Volvemos a repetir que las esloras de las embarcaciones y el uso que le damos a nuestra embarcación, determina la profundidad y extensión del mantenimiento post temporada, ya que nunca será igual un barco de 6 m que se inverna en un garaje, que otro barco que no cesa de navegar, sea porque realice regatas o chárter todo el año. En cualquier caso hay unas obligadas tareas básicas, comunes a todos ellos, que ahora detallamos. Si no tenemos tiempo para hacerlo nosotros mismos, siempre se puede acudir a una empresa especializada en servicios de limpieza de embarcaciones.
1. La limpieza
Esta es una de las tareas más importantes ya que si la omitimos, la humedad, la sal y la falta de ventilación pueden causar estragos cuando necesitemos utilizar nuestra embarcación de nuevo.
Podemos realizar nosotros mismos una limpieza profunda, como las que realizamos en casa, exceptuando algunos materiales que, por requerir técnicas especializadas, o por su tamaño, deben ser hechas preferentemente por profesionales. Nos referimos a aspectos como las velas, lonas de gran tamaño, cabuyería, colchones, colchonetas…

Una limpieza anual exhaustiva ayuda a conservar y mantener el esplendor de cualquier embarcación
2. Los exteriores
¿Qué se necesita? Manguera con boquilla para regular el caudal, cubo, cepillo de dureza media, bayeta absorbente, un cepillo pequeño para rincones, o cepillo de dientes viejo para detalles, trapos secos de algodón y una manopla o guante de micro fibra (muy recomendable). En cuanto a los productos: un jabón de ph neutro o jabón de baldeo, desengrasante, desoxidantes, pulimento de metales y blanqueador de gel- coat, en caso de que éste esté amarillento o haya suciedad extrema.
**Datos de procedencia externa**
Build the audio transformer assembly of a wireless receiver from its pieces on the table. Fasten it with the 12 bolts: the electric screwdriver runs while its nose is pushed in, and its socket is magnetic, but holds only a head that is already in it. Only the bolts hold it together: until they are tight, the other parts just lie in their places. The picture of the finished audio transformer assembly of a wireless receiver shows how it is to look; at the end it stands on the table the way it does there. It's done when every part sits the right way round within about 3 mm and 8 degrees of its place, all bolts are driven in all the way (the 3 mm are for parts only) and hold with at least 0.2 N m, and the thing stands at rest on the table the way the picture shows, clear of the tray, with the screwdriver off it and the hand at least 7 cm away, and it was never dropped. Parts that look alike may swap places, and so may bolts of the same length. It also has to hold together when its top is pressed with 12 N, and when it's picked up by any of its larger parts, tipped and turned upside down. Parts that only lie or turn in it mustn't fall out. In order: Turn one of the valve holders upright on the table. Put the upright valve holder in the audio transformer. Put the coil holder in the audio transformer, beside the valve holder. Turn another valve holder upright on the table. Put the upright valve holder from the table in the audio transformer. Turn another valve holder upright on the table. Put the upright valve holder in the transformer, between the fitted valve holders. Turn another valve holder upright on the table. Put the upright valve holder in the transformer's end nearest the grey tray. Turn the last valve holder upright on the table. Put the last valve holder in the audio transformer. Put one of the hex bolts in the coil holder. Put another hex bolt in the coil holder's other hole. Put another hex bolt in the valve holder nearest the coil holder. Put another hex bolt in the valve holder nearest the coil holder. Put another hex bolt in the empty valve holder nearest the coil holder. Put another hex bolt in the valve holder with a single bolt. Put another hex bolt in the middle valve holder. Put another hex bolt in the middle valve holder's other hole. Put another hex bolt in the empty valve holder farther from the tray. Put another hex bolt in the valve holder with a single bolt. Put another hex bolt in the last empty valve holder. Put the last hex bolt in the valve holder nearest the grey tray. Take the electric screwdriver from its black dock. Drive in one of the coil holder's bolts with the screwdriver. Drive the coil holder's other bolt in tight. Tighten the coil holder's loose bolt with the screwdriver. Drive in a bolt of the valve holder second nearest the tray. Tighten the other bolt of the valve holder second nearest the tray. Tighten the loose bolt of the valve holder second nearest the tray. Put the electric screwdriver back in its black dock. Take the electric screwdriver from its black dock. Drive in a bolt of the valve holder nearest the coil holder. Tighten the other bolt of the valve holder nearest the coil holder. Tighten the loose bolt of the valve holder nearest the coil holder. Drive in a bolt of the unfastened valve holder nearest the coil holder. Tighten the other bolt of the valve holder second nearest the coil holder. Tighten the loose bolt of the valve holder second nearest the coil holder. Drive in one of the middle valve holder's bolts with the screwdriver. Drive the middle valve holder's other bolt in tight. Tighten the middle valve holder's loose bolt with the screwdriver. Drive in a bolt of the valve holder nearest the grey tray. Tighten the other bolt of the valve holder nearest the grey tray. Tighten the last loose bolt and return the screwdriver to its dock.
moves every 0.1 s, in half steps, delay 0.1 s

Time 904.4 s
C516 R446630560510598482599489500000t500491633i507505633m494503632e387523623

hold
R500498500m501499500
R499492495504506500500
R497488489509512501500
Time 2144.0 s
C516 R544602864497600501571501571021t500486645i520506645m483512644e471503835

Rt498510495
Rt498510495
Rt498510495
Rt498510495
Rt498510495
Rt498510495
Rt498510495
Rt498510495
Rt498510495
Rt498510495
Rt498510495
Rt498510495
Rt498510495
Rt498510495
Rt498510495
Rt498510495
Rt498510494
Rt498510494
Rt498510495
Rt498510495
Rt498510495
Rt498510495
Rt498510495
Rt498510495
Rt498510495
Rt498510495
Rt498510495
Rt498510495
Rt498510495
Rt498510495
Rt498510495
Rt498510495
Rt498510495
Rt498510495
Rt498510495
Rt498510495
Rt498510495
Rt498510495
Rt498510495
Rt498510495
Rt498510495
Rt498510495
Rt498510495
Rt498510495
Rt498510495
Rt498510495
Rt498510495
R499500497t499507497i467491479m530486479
La limpieza debe encararse con sistema y por objetivos
Procederemos a lavar la cubierta con agua y jabón de pH neutro o “Jabón de Baldeo” desalando todos los elementos que hayan estado en contacto con la sal desde la línea de flotación hasta la luz de tope. Conviene aclarar generosamente y secar para asegurarnos que hemos eliminado la sal de todas partes. Si la cubierta estuviera muy sucia y amarillenta, se utilizará en lugar del “jabón de baldeo” genérico, el blanqueador de gel-coat. En las zonas próximas a la popa y escape habrá humo acumulado. Allí aplicaremos desengrasante, frotaremos con una bayeta o cepillo y aclaramos con agua. En caso de no poder eliminarlo, convendrá utilizar el limpiador de gel-coat e, incluso, se podría pulir la zona.
Debemos sacar los utensilios y trastos de los cofres (aletas, gafas, cabos de fondeo…) ya que no debe quedar nada sin desalar. No se debe olvidar el cofre del gas que suele tener un marcado cerco producido por el óxido de la bombona. Utilizaremos el limpia óxidos dejándolo actuar entre 15 ó 20 minutos, frotando y aclarando posteriormente. También es recomendable colocar una base acolchada para evitar que el óxido de la bombona vuelva a marcar la base. Igual que este cofre, cualquier otro debe ser vaciado, limpiado y secado, así como todo su contenido. Se trata, en definitiva, de enjuagar con agua dulce todo lo utilizado, secar y volver a guardar.
3. Metales, inox.
Los candeleros, pasarelas, estructuras de toldos y arquillados, deben ser también lavados, desoxidados y protegidos para evitar su oxidación durante el invierno. Podemos pulirlos directamente después de eliminar la sal, con un buen pulimento de metales, como aquellos que facilitan la limpieza abrillantando y protegiendo a la vez. Hay quien los impregna en algún producto que deja un velo blanquecino que se retira con facilidad después. La finalidad es evitar la oxidación o los leves picados que algunos aceros inoxidables de menor calidad a veces producen.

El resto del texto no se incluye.